Module: cube_harness.storage, cube_harness.summary
Persist trajectories, episode configs, and experiment summaries to disk. The
Storage Protocol defines the contract; FileStorage is the default implementation.
Supports two on-disk layouts: V2 (current, per-episode directories with compressed
step files) and V1 (legacy JSONL, read-only fallback).
class Storage(Protocol):
def save_trajectory(self, trajectory: Trajectory, allow_overwrite: bool = False) -> None
def save_step(self, step: TrajectoryStep, trajectory_id: str, step_num: int) -> None
def save_episode_config(self, episode_config: EpisodeConfig) -> None
def update_experiment_summary(self, trajectory: Trajectory) -> None
def write_episode_status(self, trajectory_id: str, status: EpisodeStatus) -> None
def read_episode_status(self, trajectory_id: str) -> EpisodeStatus | None
def archive_episode(self, trajectory_id: str) -> NoneCustom backends (cloud storage, DB) must implement all seven.
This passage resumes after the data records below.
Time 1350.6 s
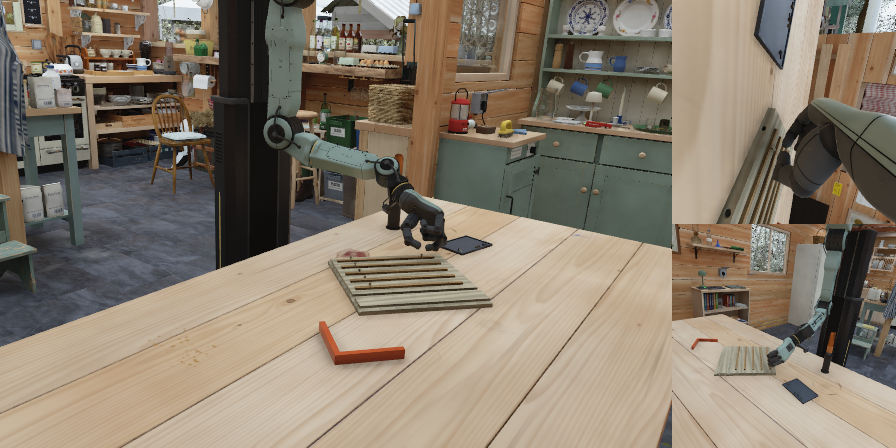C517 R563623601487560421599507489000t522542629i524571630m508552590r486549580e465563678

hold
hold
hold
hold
Writes V2 only. Reads V2 + V1.
class FileStorage:
def __init__(self, output_dir: str | Path)
# Writes (V2)
def save_trajectory(traj, allow_overwrite=False)
def save_step(step, trajectory_id, step_num)
def save_episode_config(ep_config)
def save_failure(trajectory_id: str, stack_trace: str) # failure.txt
def update_experiment_summary(trajectory) # experiment_summary.json (flock-protected)
def write_episode_status(trajectory_id, status) # atomic via .tmp + os.replace()
def read_episode_status(trajectory_id) -> EpisodeStatus | None # None if missing or corrupt
def archive_episode(trajectory_id) # renames dir to <id>.archived_<ts>/
def list_episode_statuses() -> dict[str, EpisodeStatus] # all non-archived dirs with status.json
# Reads (V2 + V1 fallback)
def load_trajectory(trajectory_id) -> Trajectory
def load_step(trajectory_id, step_index) -> TrajectoryStep
def load_trajectory_metadata(trajectory_id) -> Trajectory # steps=[]
def load_all_trajectory_metadata() -> list[Trajectory]
def load_all_trajectories(exp_dir=None) -> list[Trajectory]
def list_trajectory_ids() -> list[str]
def list_trajectory_ids_with_mtime() -> dict[str, float]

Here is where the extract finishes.